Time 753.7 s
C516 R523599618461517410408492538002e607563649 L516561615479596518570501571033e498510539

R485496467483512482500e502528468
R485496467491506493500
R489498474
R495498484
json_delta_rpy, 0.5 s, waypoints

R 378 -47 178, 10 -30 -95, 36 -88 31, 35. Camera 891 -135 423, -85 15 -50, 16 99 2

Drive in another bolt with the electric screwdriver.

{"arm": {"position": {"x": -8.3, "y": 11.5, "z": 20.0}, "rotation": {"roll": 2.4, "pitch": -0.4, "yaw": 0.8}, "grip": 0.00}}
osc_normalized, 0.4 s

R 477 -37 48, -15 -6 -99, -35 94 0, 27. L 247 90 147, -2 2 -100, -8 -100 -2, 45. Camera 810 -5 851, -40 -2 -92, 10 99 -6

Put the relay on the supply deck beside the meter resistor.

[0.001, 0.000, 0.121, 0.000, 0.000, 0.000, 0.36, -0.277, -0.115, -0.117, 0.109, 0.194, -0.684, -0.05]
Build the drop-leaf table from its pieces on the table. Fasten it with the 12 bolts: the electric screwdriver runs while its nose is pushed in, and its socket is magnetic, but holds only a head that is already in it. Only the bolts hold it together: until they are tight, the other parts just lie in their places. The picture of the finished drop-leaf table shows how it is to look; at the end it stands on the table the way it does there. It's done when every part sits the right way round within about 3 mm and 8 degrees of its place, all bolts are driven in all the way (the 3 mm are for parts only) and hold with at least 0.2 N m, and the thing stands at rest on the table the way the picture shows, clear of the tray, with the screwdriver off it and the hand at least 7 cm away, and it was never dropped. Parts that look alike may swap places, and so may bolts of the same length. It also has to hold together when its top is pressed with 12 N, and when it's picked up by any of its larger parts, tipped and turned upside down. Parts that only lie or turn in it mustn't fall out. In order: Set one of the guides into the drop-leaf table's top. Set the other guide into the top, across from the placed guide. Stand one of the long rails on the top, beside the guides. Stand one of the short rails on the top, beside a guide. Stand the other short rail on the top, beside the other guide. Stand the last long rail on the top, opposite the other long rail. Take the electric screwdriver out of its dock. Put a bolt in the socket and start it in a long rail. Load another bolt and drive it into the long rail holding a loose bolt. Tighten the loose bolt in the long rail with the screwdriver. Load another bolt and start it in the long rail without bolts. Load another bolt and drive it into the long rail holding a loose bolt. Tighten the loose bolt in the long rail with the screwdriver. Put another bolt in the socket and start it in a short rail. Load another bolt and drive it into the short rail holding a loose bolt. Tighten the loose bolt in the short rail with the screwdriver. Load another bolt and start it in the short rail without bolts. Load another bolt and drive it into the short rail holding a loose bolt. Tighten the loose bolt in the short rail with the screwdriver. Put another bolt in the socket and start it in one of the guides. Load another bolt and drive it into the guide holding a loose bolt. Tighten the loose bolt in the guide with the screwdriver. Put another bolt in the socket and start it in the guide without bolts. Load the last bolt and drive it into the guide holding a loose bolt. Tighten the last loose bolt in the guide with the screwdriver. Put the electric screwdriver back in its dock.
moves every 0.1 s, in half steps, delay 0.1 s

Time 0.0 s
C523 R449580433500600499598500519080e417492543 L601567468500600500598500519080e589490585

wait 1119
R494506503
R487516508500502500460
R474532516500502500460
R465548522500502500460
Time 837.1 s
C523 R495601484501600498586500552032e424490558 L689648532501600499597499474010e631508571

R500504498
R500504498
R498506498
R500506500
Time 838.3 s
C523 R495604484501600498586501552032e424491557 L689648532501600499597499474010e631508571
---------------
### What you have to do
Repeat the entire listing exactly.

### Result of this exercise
Time 753.7 s
C516 R523599618461517410408492538002e607563649 L516561615479596518570501571033e498510539

R485496467483512482500e502528468
R485496467491506493500
R489498474
R495498484
json_delta_rpy, 0.5 s, waypoints

R 378 -47 178, 10 -30 -95, 36 -88 31, 35. Camera 891 -135 423, -85 15 -50, 16 99 2

Drive in another bolt with the electric screwdriver.

{"arm": {"position": {"x": -8.3, "y": 11.5, "z": 20.0}, "rotation": {"roll": 2.4, "pitch": -0.4, "yaw": 0.8}, "grip": 0.00}}
osc_normalized, 0.4 s

R 477 -37 48, -15 -6 -99, -35 94 0, 27. L 247 90 147, -2 2 -100, -8 -100 -2, 45. Camera 810 -5 851, -40 -2 -92, 10 99 -6

Put the relay on the supply deck beside the meter resistor.

[0.001, 0.000, 0.121, 0.000, 0.000, 0.000, 0.36, -0.277, -0.115, -0.117, 0.109, 0.194, -0.684, -0.05]
Build the drop-leaf table from its pieces on the table. Fasten it with the 12 bolts: the electric screwdriver runs while its nose is pushed in, and its socket is magnetic, but holds only a head that is already in it. Only the bolts hold it together: until they are tight, the other parts just lie in their places. The picture of the finished drop-leaf table shows how it is to look; at the end it stands on the table the way it does there. It's done when every part sits the right way round within about 3 mm and 8 degrees of its place, all bolts are driven in all the way (the 3 mm are for parts only) and hold with at least 0.2 N m, and the thing stands at rest on the table the way the picture shows, clear of the tray, with the screwdriver off it and the hand at least 7 cm away, and it was never dropped. Parts that look alike may swap places, and so may bolts of the same length. It also has to hold together when its top is pressed with 12 N, and when it's picked up by any of its larger parts, tipped and turned upside down. Parts that only lie or turn in it mustn't fall out. In order: Set one of the guides into the drop-leaf table's top. Set the other guide into the top, across from the placed guide. Stand one of the long rails on the top, beside the guides. Stand one of the short rails on the top, beside a guide. Stand the other short rail on the top, beside the other guide. Stand the last long rail on the top, opposite the other long rail. Take the electric screwdriver out of its dock. Put a bolt in the socket and start it in a long rail. Load another bolt and drive it into the long rail holding a loose bolt. Tighten the loose bolt in the long rail with the screwdriver. Load another bolt and start it in the long rail without bolts. Load another bolt and drive it into the long rail holding a loose bolt. Tighten the loose bolt in the long rail with the screwdriver. Put another bolt in the socket and start it in a short rail. Load another bolt and drive it into the short rail holding a loose bolt. Tighten the loose bolt in the short rail with the screwdriver. Load another bolt and start it in the short rail without bolts. Load another bolt and drive it into the short rail holding a loose bolt. Tighten the loose bolt in the short rail with the screwdriver. Put another bolt in the socket and start it in one of the guides. Load another bolt and drive it into the guide holding a loose bolt. Tighten the loose bolt in the guide with the screwdriver. Put another bolt in the socket and start it in the guide without bolts. Load the last bolt and drive it into the guide holding a loose bolt. Tighten the last loose bolt in the guide with the screwdriver. Put the electric screwdriver back in its dock.
moves every 0.1 s, in half steps, delay 0.1 s

Time 0.0 s
C523 R449580433500600499598500519080e417492543 L601567468500600500598500519080e589490585

wait 1119
R494506503
R487516508500502500460
R474532516500502500460
R465548522500502500460
Time 837.1 s
C523 R495601484501600498586500552032e424490558 L689648532501600499597499474010e631508571

R500504498
R500504498
R498506498
R500506500
Time 838.3 s
C523 R495604484501600498586501552032e424491557 L689648532501600499597499474010e631508571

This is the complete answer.